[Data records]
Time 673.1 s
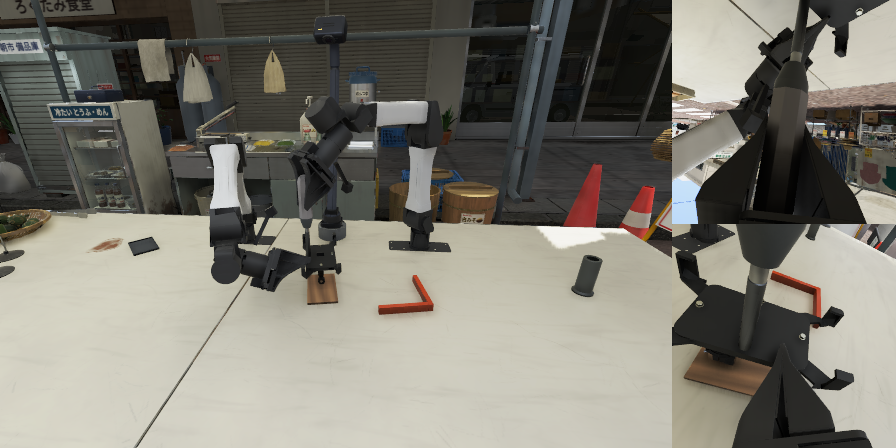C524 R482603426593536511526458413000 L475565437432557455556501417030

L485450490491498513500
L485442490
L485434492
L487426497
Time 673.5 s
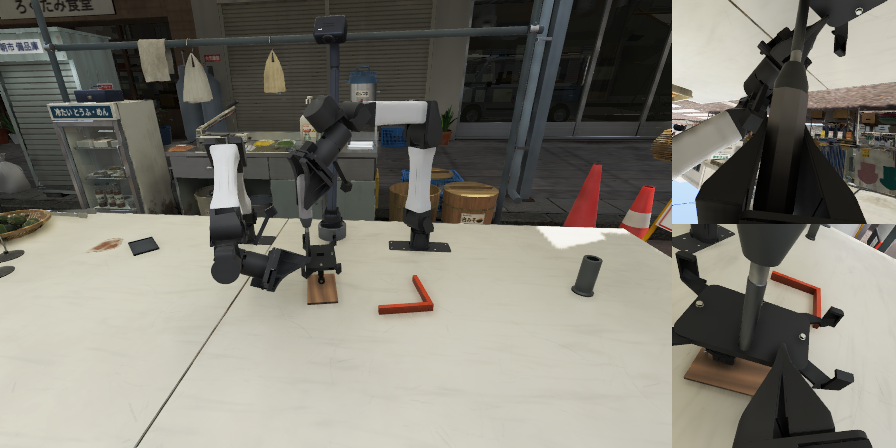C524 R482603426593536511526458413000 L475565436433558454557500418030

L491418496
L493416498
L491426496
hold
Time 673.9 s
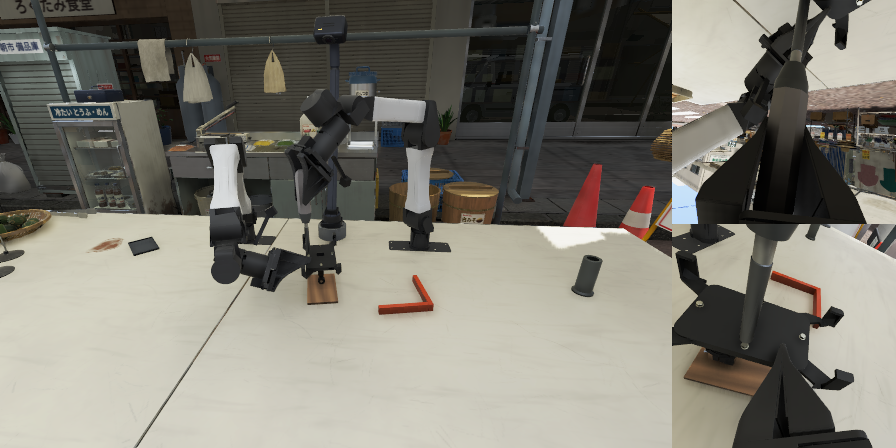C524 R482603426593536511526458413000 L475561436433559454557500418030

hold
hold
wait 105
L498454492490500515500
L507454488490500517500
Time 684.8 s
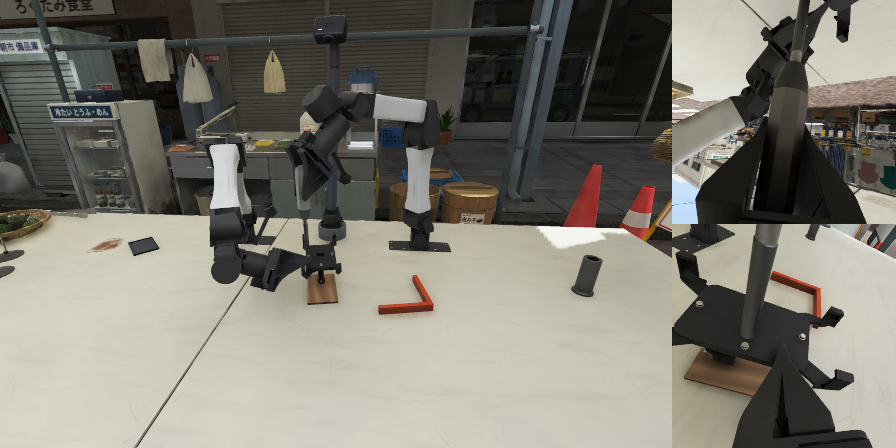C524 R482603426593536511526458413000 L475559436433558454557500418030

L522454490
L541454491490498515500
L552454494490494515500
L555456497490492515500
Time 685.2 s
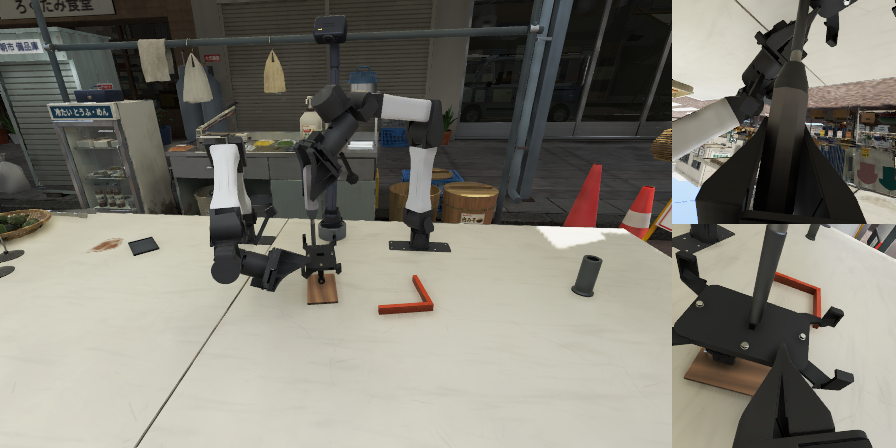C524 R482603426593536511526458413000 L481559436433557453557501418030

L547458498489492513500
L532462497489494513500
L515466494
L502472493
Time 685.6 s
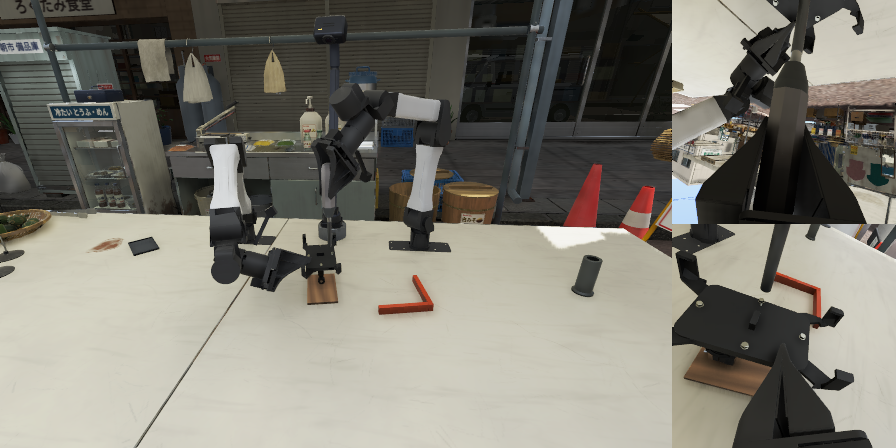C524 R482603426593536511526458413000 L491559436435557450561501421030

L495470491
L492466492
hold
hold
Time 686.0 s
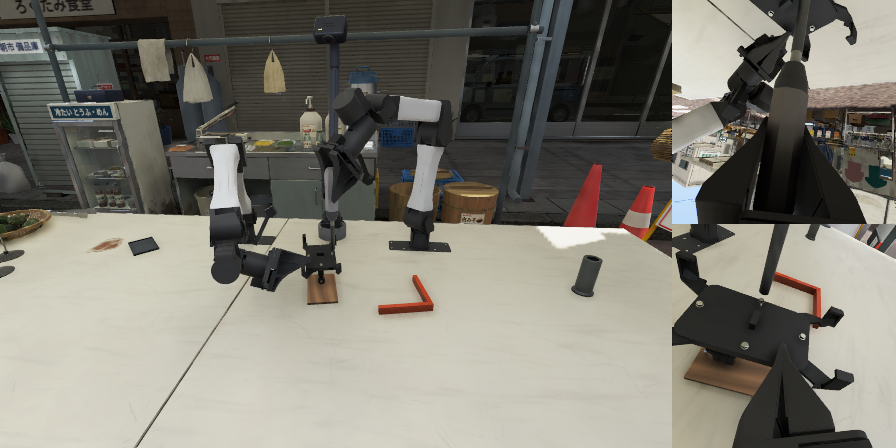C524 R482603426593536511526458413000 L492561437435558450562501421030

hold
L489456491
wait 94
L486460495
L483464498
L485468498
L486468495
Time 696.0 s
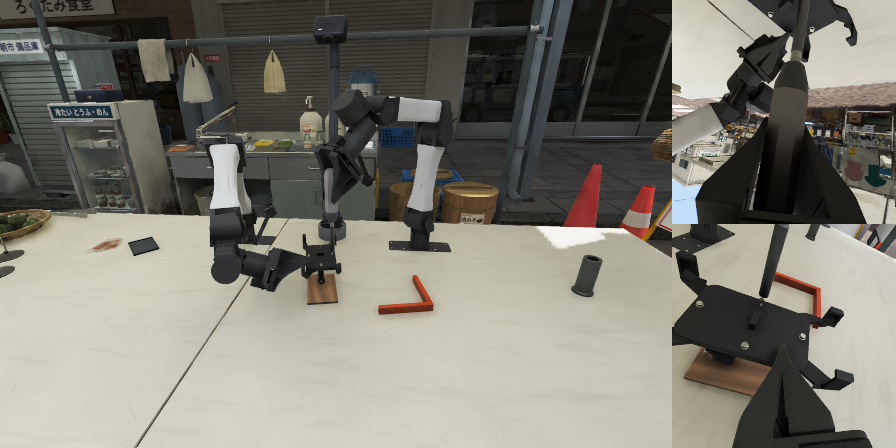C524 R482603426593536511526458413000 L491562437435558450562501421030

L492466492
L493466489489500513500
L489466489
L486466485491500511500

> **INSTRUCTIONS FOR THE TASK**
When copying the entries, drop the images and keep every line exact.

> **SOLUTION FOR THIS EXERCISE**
Time 673.1 s
C524 R482603426593536511526458413000 L475565437432557455556501417030

L485450490491498513500
L485442490
L485434492
L487426497
Time 673.5 s
C524 R482603426593536511526458413000 L475565436433558454557500418030

L491418496
L493416498
L491426496
hold
Time 673.9 s
C524 R482603426593536511526458413000 L475561436433559454557500418030

hold
hold
wait 105
L498454492490500515500
L507454488490500517500
Time 684.8 s
C524 R482603426593536511526458413000 L475559436433558454557500418030

L522454490
L541454491490498515500
L552454494490494515500
L555456497490492515500
Time 685.2 s
C524 R482603426593536511526458413000 L481559436433557453557501418030

L547458498489492513500
L532462497489494513500
L515466494
L502472493
Time 685.6 s
C524 R482603426593536511526458413000 L491559436435557450561501421030

L495470491
L492466492
hold
hold
Time 686.0 s
C524 R482603426593536511526458413000 L492561437435558450562501421030

hold
L489456491
wait 94
L486460495
L483464498
L485468498
L486468495
Time 696.0 s
C524 R482603426593536511526458413000 L491562437435558450562501421030

L492466492
L493466489489500513500
L489466489
L486466485491500511500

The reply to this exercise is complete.